Police say Internet cafes were a cover for illegal gambling operation

Computers confiscated in gambling bust

ROSEDALE, Md - Today was senior citizen's day at Hidden Treasures Internet Cafe.

If you got there by ten there was a free breakfast buffet.

Grits, eggs, toast and pancakes.

But now being served out in the parking lot because the guy who made it says he didn't want it to go to waste.

As folks watch the computers where they allegedly gambled nickels and dimes get carted away by police.

 "They had games about 20 games on the machine they gave you free soda and free chips they were very nice I didn't see any crooked stuff going on but I'm not an officer I just enjoyed myself there that's why I left my money in there so I could come back and play." A woman named Mary Jane tells ABC2News.

County police raided ten internet cafes scattered around the county;

Three cafe's in Woodlawn, Spin and Win on Liberty Road, Click and Spin on Woodlawn Drive and Wireless Cafe 2 on Baltimore National Pike.
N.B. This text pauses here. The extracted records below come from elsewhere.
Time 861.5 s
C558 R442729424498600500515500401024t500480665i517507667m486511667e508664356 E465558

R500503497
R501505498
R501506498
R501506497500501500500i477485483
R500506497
One in Towson; Hot Spot Sweepstakes on Goucher Boulevard, about three miles from the Police Station.

Two in Essex; Wheel of Fortune on Carroll Island Road and 88 Sweepstakes on Beacon Road.    

One in Northpoint; The North Point Internet Cafe on North Point Road.
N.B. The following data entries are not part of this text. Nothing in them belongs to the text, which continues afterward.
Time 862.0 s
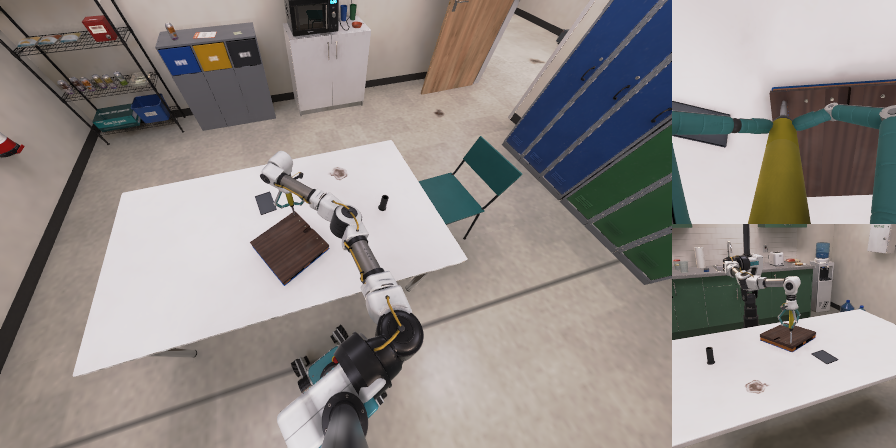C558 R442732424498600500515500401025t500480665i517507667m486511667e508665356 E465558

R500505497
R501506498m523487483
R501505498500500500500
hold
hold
And Three in White marsh,  Fun Spot Cafe on East Joppa Road, Big Dawgs Calling Cards on Kenwood Avenue and perhaps the largest place Hidden Treasures on Philadelphia Road.     

This is the place that patrons called the Taj Mahal.

"They created this environment for the seniors and a lot of folks to come in folks who are retired can come in spend a few hours you don't lose any big money unless you want to some of these folks are regulars they're here every day spending the day here." Al who gambled at the Hidden Treasures site says.

Officers seized hundreds of computers, monitors, safes, camera equipment, and thousands in cash.

They gave out few details about the raid but it culminates a year's investigation into the cafes around the county.

It worked this way; patrons would buy minutes on the computer and go to internet websites that featured slot machine like games.

Sources say if a patron hit a jackpot, they were given minutes they could cash out, debit cards or other rewards could be turned into cash.

Scott Brown worked in in the Hot Spot Sweepstakes on Goucher Boulevard.

He says the place was an internet cafe and nothing more.

He says the county even licensed it.

"They went and got all the licenses and permits and they even went to the county and asked what kind of permits they needed and got them and then this happens." Brown says.

County police say they have not charged anyone yet because they're still processing evidence.